Deleting duplicates entries in Database using MS Access

narasimharaosama · Feb 4, 2007

Hii,

I have a problem in deleting duplicates from the tables in MS Access.I
have a table that contains about 40,000 rows and about 15 columns or
fields.Out of 15 I want to delete the entries that match on the 8
fields.That is not all the fields in the table are perfectly match.I
want to delete only on those specific field matches.I hope someone can
come up with a solution for me.

Thanks

Narasimha

Smartin · Feb 4, 2007

Hii,

I have a problem in deleting duplicates from the tables in MS Access.I
have a table that contains about 40,000 rows and about 15 columns or
fields.Out of 15 I want to delete the entries that match on the 8
fields.That is not all the fields in the table are perfectly match.I
want to delete only on those specific field matches.I hope someone can
come up with a solution for me.

Thanks

Narasimha

Namaste Narasimha,

I calculate 6435 combinations are possible taking 8 fields from a
population of 15 fields. You may need the assistance of a professional.
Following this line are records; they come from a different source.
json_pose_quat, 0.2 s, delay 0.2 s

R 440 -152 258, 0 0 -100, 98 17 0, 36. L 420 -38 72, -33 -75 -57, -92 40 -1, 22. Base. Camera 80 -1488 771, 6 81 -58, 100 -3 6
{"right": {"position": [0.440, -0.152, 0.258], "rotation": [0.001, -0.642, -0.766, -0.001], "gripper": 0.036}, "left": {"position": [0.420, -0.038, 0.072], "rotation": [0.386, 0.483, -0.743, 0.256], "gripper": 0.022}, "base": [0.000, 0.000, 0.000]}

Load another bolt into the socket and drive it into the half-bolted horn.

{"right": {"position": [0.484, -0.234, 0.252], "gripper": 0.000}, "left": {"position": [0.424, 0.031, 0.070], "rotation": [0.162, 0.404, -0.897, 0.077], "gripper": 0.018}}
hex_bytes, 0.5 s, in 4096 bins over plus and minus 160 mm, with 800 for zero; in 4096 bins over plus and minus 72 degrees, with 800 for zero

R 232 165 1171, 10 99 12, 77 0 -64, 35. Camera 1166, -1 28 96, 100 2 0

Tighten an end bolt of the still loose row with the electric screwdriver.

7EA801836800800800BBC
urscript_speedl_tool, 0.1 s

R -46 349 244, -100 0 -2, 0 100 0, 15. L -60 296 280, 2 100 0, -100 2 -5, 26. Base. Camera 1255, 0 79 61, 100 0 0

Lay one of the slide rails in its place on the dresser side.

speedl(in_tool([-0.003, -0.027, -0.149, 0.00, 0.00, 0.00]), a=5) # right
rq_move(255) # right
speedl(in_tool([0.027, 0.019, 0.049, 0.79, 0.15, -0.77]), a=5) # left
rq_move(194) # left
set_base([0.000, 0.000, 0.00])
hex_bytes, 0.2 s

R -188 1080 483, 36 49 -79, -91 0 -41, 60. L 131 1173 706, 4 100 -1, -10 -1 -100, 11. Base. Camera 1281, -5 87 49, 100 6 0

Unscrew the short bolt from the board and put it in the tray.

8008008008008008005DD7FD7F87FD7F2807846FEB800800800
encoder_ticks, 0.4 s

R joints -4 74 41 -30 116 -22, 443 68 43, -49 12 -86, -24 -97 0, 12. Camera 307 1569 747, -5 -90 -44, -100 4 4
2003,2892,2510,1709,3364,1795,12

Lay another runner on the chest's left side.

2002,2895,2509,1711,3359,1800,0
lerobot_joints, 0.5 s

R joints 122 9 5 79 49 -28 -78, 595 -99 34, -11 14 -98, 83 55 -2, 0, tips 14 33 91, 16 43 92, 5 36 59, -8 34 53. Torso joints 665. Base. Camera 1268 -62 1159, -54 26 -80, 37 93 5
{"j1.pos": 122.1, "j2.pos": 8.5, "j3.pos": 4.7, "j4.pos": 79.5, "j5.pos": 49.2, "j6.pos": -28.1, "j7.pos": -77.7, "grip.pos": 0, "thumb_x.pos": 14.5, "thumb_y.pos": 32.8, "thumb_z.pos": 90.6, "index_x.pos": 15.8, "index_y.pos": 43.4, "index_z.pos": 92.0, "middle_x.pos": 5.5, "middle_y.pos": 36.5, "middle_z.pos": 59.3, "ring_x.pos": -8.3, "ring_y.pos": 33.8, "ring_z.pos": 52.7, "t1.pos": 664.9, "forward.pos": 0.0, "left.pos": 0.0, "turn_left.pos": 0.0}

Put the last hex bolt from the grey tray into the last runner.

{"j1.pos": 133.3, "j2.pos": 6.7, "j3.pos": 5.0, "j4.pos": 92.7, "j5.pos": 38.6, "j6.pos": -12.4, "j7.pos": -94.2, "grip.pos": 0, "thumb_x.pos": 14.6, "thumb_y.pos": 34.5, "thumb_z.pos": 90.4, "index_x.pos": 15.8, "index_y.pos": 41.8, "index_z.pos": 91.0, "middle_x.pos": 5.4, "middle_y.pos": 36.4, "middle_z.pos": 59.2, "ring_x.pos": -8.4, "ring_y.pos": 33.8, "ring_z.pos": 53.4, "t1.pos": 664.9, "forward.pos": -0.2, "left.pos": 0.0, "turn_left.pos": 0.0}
Is there any way you can narrow down the target?

John Spencer · Feb 4, 2007

Do you mean you want to identify duplicates based on 8 specific fields
of the 15 or do you mean you want to identify duplicates if any 8 of the
15 fields match?

If you mean a specific 8 fields, then you have a couple of possible
solutions.

One way to handle this would be to build a new table with a compound
unique index based on the eight fields. Then import all the records
into this new table and ignore the errors. Once the import is
successful, delete the old table and rename the new table to the old
table's name.

Another way, (BACK UP your data before you do this)
Assuming that your table has a single-field primary key would be to
build a query based on the table that will identify the primary key
values you want to keep and save that as qKeepThese. If you don't care
which of the "duplicate" records you want to keep then you can use the
First aggregate function to more-or-less randomly select one.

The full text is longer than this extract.